Love among the ruins

Uneven George Washington examines secret world of kids

Set in the train yards, vacant lots, abandoned buildings and other peripheral places adults ignore and children congregate, George Washington offers a sentimental, lyrical picture of a world ruled by the young. The children wander the town’s deserted streets, ponder their existence, offer heartfelt musings, steal cars, avoid toxic home lives and chew the fat with a group of young men who do some indecipherable work at the local rail yards.

There’s a tiny, practically mute blond girl, Sonya (Rachael Handy), her husky pal Vernon (Damian Jewan Lee), Nasia (Candace Evanofski) and the two boys, Buddy (Curtis Cotton III) and George (Donald Holden), at opposite ends of Nasia’s romantic attention.

The film has a molasses-slow exegesis attributable, depending upon your view, to its Southern pedigree (a North Carolina setting and a Texas director), or the less charming deficiencies of 25-year-old, first-time director David Gordon Green’s storytelling technique. George Washington is evidence of a promising but still raw talent.

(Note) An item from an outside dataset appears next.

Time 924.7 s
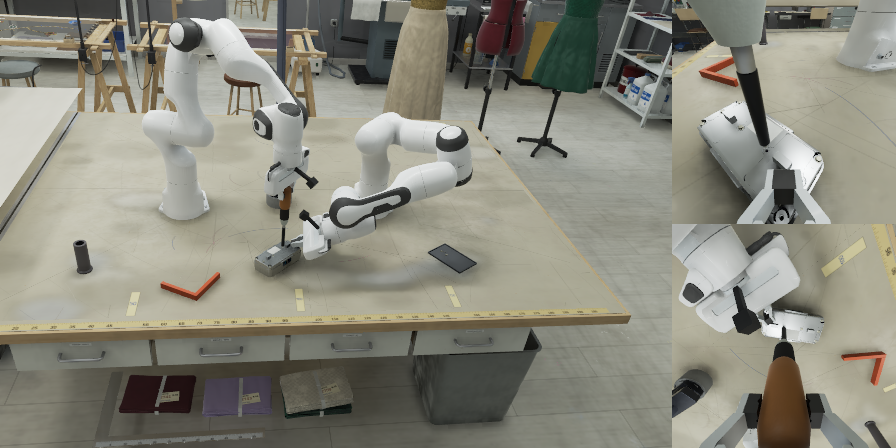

Like the film it immediately calls to mind, Harmony Korine’s 1997 Gummo, George Washington opens with a child’s voice-over narration. The introduction to this world apart is Nasia, a precocious, intense, poised teenager who’s just dumped the handsome 13-year-old Buddy West and taken up with the far more complicated and heroically-flawed 12-year-old George, a silent, thoughtful kid whose handicap is an insufficiently fused skull. You get the feeling this very poetic infirmity struck Green as a pretty meaningful literary device, though like other portents and symbols in George Washington, it tends not to add up to much, subtextually speaking.

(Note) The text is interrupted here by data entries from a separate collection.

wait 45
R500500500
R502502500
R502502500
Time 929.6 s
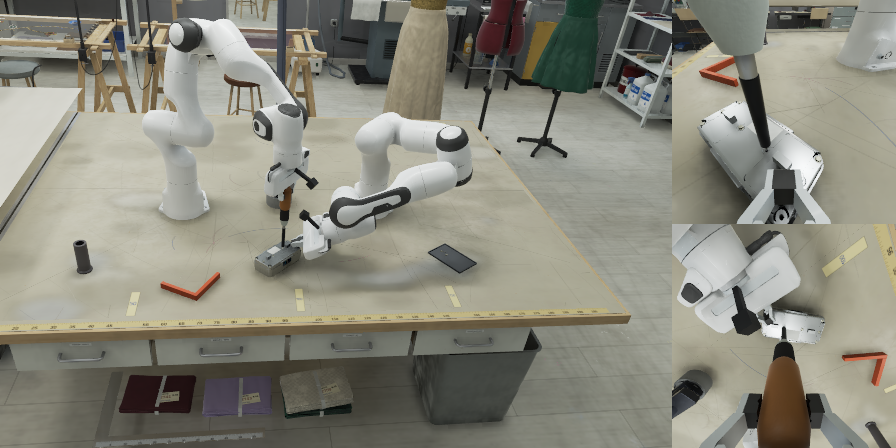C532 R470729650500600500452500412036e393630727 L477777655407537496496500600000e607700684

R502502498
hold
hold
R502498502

In place of Gummo’s Wal-Mart-verité of bowling alleys and heavy metal, George Washington boasts ethereal, theatrical settings (including one decrepit amphitheater), where peeling paint and rusted-out metal give the film the antiqued, moldering ambiance of Athens filmmaker James Herbert’s humid teen raptures. That shabby-chic squalor is just one of the aspects of George Washington that make it an imperfect but unique first effort. The children of George Washington prove equal to their theatrical habitat, with their confessional, flowery prose reeking of screenwriter Green’s leaky pen. Green leaves his authorial presence all over the film, though beneath the often precious phrasing one senses his earnest desire to convey how epic and urgent events can feel to a child.

And Green can, at times, show a real grasp of not only the unconscious poetry in a child’s experience — like the jilted Buddy who moans to a friend, “she had this glaze in her eyes ... just made me tingle all over” — but also the exaggerated, loony verbal inventions of the Southern brain, as when Vernon tries to persuade Nasia not to take up with George. “George is stupid,” he chides. “His skull ain’t even fused together. He don’t take baths.”

George Washington has some of the classic earmarks of a distinctive debut effort; it boasts an original, imaginative story centered on black children, who films rarely treat with the dignity and sense of romance Green imbues them with. That the film centers around two African-American boys who are presented as absolute equals by their white neighbors with nary a discussion of race is one of George Washington’s most unique and admirable features. There’s a hint of the marvelous in George Washington, a rhapsodic, tender quality that can sweep you up in its rendering of the intensity and angst of the adolescent heart and mind. And the degree to which this romantic effusiveness is due to cinematographer Tim Orr is illustrated by the fact that his name appears alongside Green’s in the credits.

But the film also has its fair share of defects, like some wooden perfor- mances and a plot that shifts joltingly at one point from a meandering slice-of- life with the sudden introduction of a grandiose, operatic tragedy. Green tends to offer just as many forced, embarrassing moments as he does flashes of insight. The fireworks display that ends the film sums up this conflict nicely — a beautiful, enthralling spectacle that can neverthe- less leave you feeling a little empty in the end.??